Baca Juga : Tanggapi Putusan Pengadilan Dunia, Israel Larang Maskapainya ke Afsel

Bayangkan sejenak jika orang-orang Arab menyerang Inggris, mengusir penduduk aslinya, mengambil alih tanah mereka dan menyebut negara itu dengan misalnya “Arabistan” dan mengklaim bahwa mereka adalah penduduk asli wilayah tersebut. Penduduk asli Inggris yang tercampakkan itu ditempatkan di seonggok wilayah yang kita sebut saja dengan “Jalur Bristol”.

Di Jalur Bristol ini seluruh penduduk asli Inggris dipaksa harus menjalani kehidupannya dengan penindasan yang paling keji, diperlakukan tidak manusiawi, dikontrol dengan pengawasan ketat, dan rutinitas hariannya adalah dibom, disiksa, dipukul, diperkosa dan digempur sementara media internasional melabeli mereka sebagai teroris karena mereka berusaha membela dirinya.

Padahal disisi lain, mereka selalu menjadi sasaran segala bentuk kejahatan perang. Meski begitu, tidak ada yang mendukung mereka. Aktivis-aktivis dunia datang ke Jalur Bristol, mengadvokasi dan menjadi jurnalis sukarela bagi mereka, namun suara-suara mereka tak lebih dari keriuhan yang berlalu begitu saja. Segala bentuk perlawanan balik yang dilakukan masyarakat Jalur Bristol yang malang ini dianggap sebagai tindak teror dan mereka yang mendukung perlawanan ini akan dicap simpatisan teroris.

Sementara itu, setiap kali Arabistan melarang masuknya suplai makanan dan air, setiap kali Arabistan membunuhi wanita dan anak-anak Jalur Bristol, setiap kali Arabistan membantai penduduk asli Inggris, mereka selalu mendapat dukungan dari politisi internasional yang mengatakan bahwa Arabistan berhak untuk membela dirinya.

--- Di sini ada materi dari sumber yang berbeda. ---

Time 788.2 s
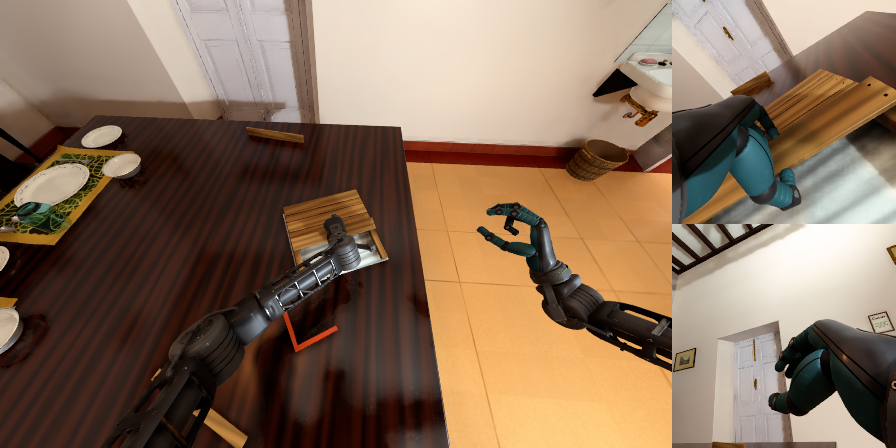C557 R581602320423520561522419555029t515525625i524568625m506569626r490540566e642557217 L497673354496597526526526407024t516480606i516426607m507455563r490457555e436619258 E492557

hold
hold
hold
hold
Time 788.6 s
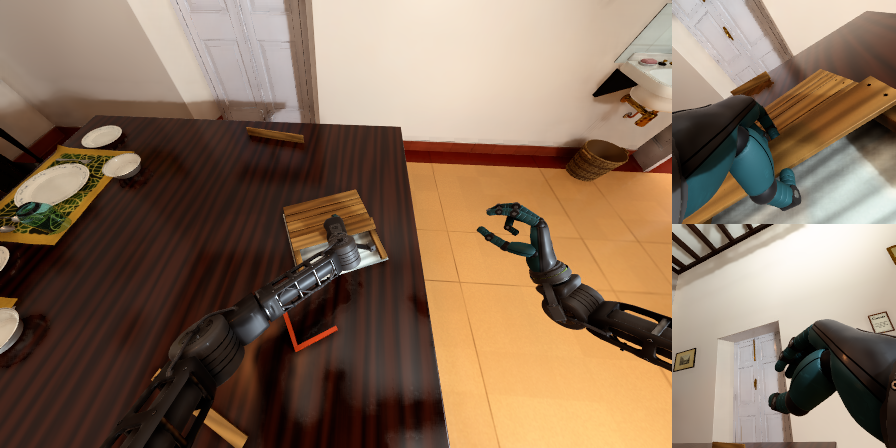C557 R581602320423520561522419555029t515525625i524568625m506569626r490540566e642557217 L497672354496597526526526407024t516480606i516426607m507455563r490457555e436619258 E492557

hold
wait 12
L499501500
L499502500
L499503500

Baca Juga : Biden Targetkan Normalisasi Saudi-Israel Sebelum Lengser

Ketika ada inisiatif dan gerakan internasional yang menyuarakan kecaman terhadap Arabistan, pemerintahan ‘negara-negara dunia pertama’ ramai-ramai menghakimi mereka, mencap mereka sebagai “Anti-Arab” yang melakukan tindakan “Anti-Arabisme” yang notabene adalah tabu dunia. Karena Arabistan mengklaim pernah mengalami kejahatan kemanusiaan di masa lalu, sehingga apapun yang mereka lakukan saat ini bisa dijustifikasi.

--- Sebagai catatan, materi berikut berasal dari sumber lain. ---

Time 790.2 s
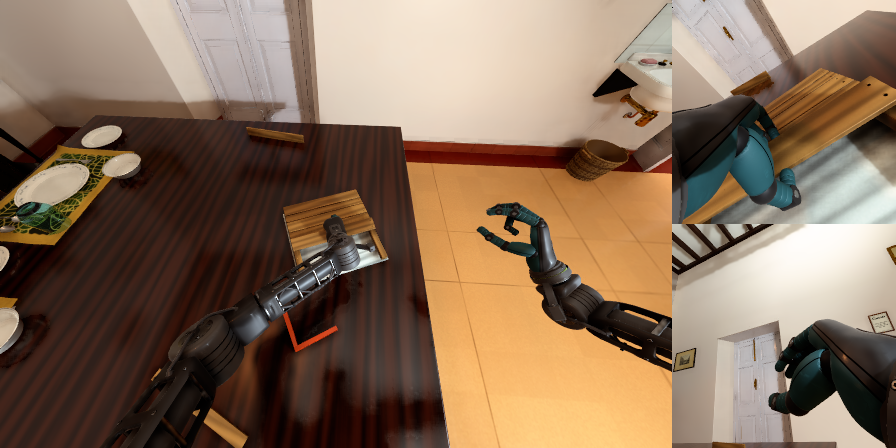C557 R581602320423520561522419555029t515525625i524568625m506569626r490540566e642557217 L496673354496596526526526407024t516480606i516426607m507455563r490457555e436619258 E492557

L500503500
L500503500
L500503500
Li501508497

Inilah persisnya apa yang terjadi pada orang-orang Palestina dalam 70 atau 80 tahun terakhir, khususnya Jalur Gaza yang menolak untuk tunduk dan memilih untuk berjuang demi haknya. Setiap hati nurani yang sadar akan tahu bahwa tidak ada orang-orang yang lebih terzalimi, tertindas, diperlakukan tidak adil daripada orang-orang Palestina di muka bumi dimana hak untuk berada di petapun telah direnggut oleh rezim penjajah Zionis Israel.

Untuk contoh lain yang lebih riil, coba lihat Ukraina. Bagaimana dunia menanggapi perang Ukraina. Bagaimana dunia berduyun-duyun menggelontorkan bala bantuan untuk Ukraina yang konon gagah berani berdiri melawan agresi kejam Rusia yang dipimpin monster bernama Vladimir Putin. Bagaimana Eropa dan segala aparatur keadilan dunia menjatuhkan sanksi terhadap Rusia karena ‘agresi kejam’ mereka di Ukraina. Mengherankan bukan?

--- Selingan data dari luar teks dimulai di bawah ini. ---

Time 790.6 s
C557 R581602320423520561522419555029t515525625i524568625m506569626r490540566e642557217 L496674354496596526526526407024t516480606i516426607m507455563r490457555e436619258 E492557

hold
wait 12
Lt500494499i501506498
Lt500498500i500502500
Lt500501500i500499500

Sikap Mahkamah Internasional menambah daftar panjang kezaliman terhadap bangsa Palestina dan menguak wajah munafik publik internasional, terutama dunia Barat. Semua klaim tentang civil society, hak asasi manusia, demokrasi, peradaban dan apapun yang dikatakan Barat untuk memuji diri mereka sendiri, semuanya terkubur dengan mayat wanita dan anak-anak yang digenosida di Jalur Gaza. Dengan sikapnya ini, Barat telah membuktikan kemunafikannya di mata dunia.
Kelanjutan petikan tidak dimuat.